While those two murders were being investigated, the Press Council of India advocated for a law that would guide the investigations into the murder of journalists across the country. A statement was issued by the organization's chief who was Supreme Court judge: "It is a matter of grave concern that three journalists were killed in the country in the last four months and another died in a tragic accident while on the line of duty. I urge upon the Government of India to enact a special law for protection of journalists and speedy trial of cases of attacks and assaults them in special fast track courts as recommended by the Sub-Committee for Safety of Journalists appointed by the Press Council.

==Reactions==
Irina Bokova, director-general of UNESCO, said, "I condemn the murder of Rajdev Ranjan. I call on the authorities to investigate these killings to prevent impunity for all crimes against freedom of expression and freedom of information from taking root."

There has been a call for justice against Ranjan's murderers by the journalists of Siwan.

The Bihar government had attempted to make a move to prevent Shahabuddin from being released from jail, but it was not successful even though they had said they had their finest lawyers on the job. Because of this, the government has been heavily criticized lately by a large number of siwan citizens. People became increasingly disturbed when two leaders, Shahabuddin and Bihar Health Minister Tej pratapYadav, were spotted with two of Ranjan's supposed killers.

Rajdev Ranjan's wife Asha Devi said that officials are not doing enough in the investigation out of fear of Shahabuddin. Asha Devi has been working to get the case transferred from Siwan to Delhi in hopes of it being better managed. In response to the photographs of Shahabuddin with Kaif, Devi said, "How is it that the police did not know where the culprits were? Strict action should be taken against them. Nitish Kumar did not take cognizance of the matter, that is why I had to go to Delhi. He should correct his mistake and he should make proceedings against these culprits. CBI should take the murder probe, until then the truth will not come out."

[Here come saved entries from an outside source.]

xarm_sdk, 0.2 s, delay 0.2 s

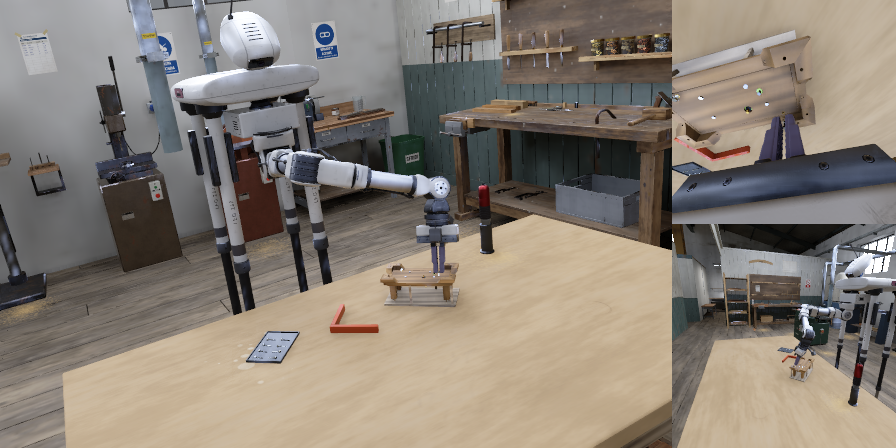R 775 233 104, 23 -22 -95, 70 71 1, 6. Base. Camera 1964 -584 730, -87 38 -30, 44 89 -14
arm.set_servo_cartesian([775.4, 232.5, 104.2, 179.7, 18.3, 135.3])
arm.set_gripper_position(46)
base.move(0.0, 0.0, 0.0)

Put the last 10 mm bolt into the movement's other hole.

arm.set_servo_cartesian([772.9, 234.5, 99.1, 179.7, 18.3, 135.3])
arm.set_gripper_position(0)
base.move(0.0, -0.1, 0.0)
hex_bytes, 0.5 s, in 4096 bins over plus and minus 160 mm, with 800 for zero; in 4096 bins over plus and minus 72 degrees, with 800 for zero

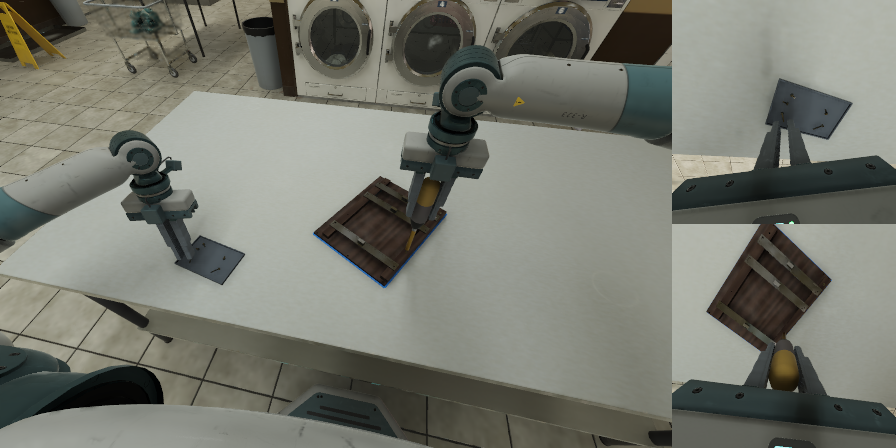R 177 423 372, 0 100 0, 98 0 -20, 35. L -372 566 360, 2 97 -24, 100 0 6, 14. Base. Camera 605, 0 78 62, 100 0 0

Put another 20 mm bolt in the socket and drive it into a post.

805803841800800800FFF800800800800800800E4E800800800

Ranjan's family was visited by Prem Kumar, leader of the opposition Bharatiya Janata Party. Many leaders have shown their distress concerning the murder of Rajdev Ranjan, several of which were seen at the gathering offering condolences to Ranjan's family, including other BJP politicians Mangal Pandey and Sushil Kumar Modi. Assistant director general Sunil Kumar is quoted to have said, "Criminals involved in the murder will not be spared no matter how powerful they are."